Risk of severe COVID-19

  • Using Census coding, the White Gypsy/Traveller subgroup had an increased risk of severe COVID-19 but we did not find this within PHS-EL data.
  • The Bangladeshi subgroup had an elevated risk using the Census coding. However, when using PHS-EL data this was decreased.
  • PHS-EL data often overestimated severe COVID-19 risk compared to the Census, particularly for the Caribbean or Black subgroups.
  • We observed no major differences in risk for the five broad groups, except for the Other Ethnicity group whose risk was increased for PHS-EL compared to the Census.

Sensitivity and PPV dataset comparisons (Census vs SMR-01; Census vs A&E; Census vs NRS)

  • The White Scottish subgroup had the highest sensitivity and PPV for all dataset comparisons.
  • The Mixed group had the lowest sensitivity in the NRS deaths comparison, while the White Gypsy/Traveller group had the lowest sensitivity in SMR-01 and A&E.
  • The Mixed group had the lowest PPV for both NRS deaths and A&E.

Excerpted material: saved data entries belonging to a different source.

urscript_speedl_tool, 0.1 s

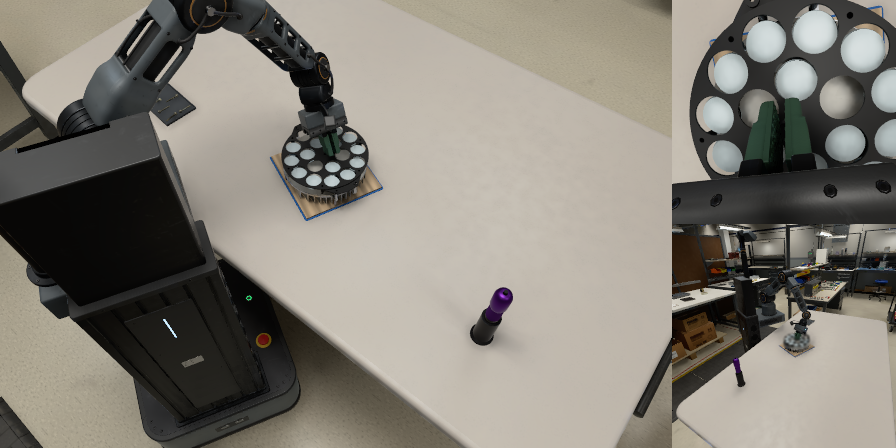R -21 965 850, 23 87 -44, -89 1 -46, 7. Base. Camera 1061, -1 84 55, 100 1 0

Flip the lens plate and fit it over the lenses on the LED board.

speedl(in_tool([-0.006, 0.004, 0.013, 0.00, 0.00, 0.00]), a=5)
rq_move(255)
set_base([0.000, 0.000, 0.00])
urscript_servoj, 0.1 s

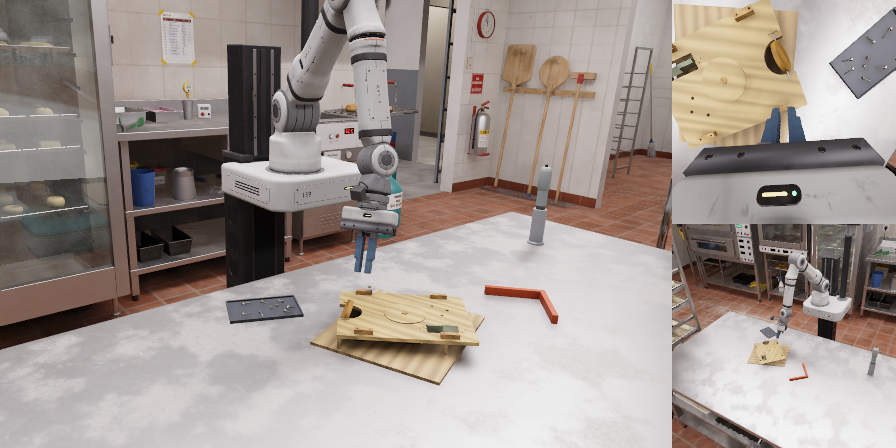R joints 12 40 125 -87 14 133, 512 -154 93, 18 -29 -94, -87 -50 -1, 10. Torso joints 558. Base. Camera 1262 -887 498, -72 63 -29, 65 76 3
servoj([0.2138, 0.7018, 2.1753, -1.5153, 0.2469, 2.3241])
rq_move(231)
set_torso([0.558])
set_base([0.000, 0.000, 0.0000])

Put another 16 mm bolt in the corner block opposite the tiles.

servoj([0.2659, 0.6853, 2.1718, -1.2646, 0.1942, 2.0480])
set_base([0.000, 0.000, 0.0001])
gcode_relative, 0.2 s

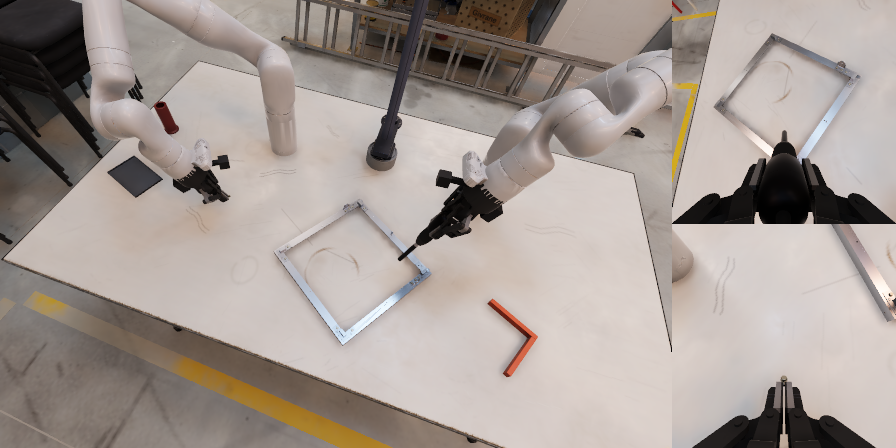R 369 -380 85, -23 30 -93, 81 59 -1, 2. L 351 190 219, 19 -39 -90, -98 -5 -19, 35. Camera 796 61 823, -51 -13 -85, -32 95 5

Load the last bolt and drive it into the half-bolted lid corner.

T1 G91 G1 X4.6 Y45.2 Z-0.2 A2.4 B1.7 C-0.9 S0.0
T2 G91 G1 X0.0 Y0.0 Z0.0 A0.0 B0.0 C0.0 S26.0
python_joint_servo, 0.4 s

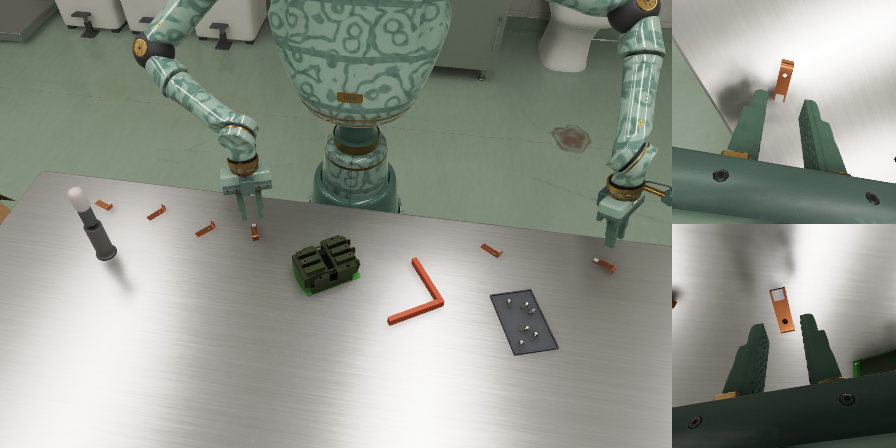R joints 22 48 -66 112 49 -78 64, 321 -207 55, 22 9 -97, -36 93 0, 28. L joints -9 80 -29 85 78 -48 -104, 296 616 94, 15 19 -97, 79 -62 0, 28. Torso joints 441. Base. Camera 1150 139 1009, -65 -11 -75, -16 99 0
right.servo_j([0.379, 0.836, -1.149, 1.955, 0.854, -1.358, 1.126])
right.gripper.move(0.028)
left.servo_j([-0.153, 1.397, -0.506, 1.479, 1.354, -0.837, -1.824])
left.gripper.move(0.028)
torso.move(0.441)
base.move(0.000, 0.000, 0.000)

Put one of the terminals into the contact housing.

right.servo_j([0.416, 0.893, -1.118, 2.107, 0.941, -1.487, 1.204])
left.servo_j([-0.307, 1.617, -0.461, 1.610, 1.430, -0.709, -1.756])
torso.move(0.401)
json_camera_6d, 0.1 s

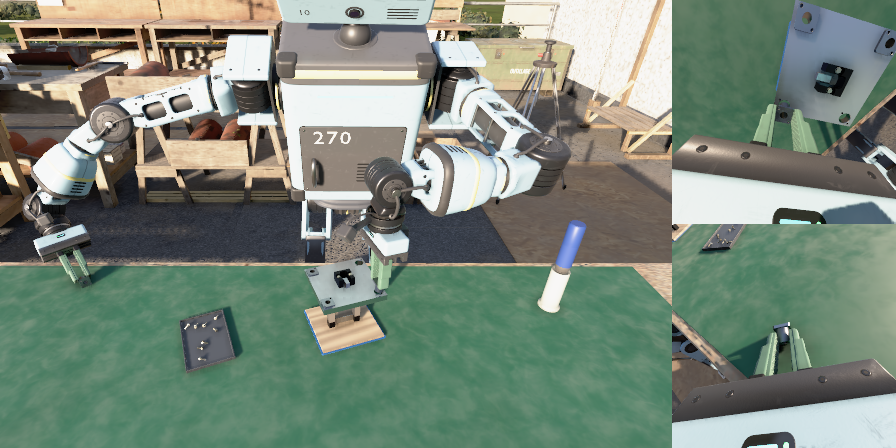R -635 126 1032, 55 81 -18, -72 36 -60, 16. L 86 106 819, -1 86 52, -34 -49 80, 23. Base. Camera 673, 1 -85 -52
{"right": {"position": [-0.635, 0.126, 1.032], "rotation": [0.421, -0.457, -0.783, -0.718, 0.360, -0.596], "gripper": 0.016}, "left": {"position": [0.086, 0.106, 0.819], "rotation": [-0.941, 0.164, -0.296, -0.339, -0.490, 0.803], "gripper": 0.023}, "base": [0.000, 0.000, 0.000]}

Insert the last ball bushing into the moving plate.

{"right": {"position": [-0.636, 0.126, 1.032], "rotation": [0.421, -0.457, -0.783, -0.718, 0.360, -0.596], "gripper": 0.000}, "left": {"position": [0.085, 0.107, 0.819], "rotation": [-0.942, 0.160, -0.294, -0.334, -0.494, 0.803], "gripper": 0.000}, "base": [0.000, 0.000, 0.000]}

Why are these results important?

Our study shows the unclear quality of ethnicity coding and how this impacts the observation of ethnic health inequalities. We demonstrated that combination of ethnicity groups provides a higher risk of misclassification, particularly for the White Gypsy/Traveller group, as when grouped into the broad ‘White group’, outcomes are dominated by the White Scottish majority subgroup. We are also the first study to show that this minority ethnic group has an increased risk of severe COVID-19 in Scotland.

The main limitation of the study is that some data may be out of date as we used the 2011 Census. Some individuals’ ethnicity may be more accurately represented in PHS-EL and other datasets.

Overall, our study provides useful insight into ethnicity coding in health records and suggests linkage across datasets may offer improved ethnicity data quality in Scotland.


A Patient and Public Involvement Coordinator and Public Advisory Group Co-Lead collaborated with the research team to help with research questions and interpretation of findings. This summary was also reviewed by Patient Advisory Group members and team members directly involved in the study.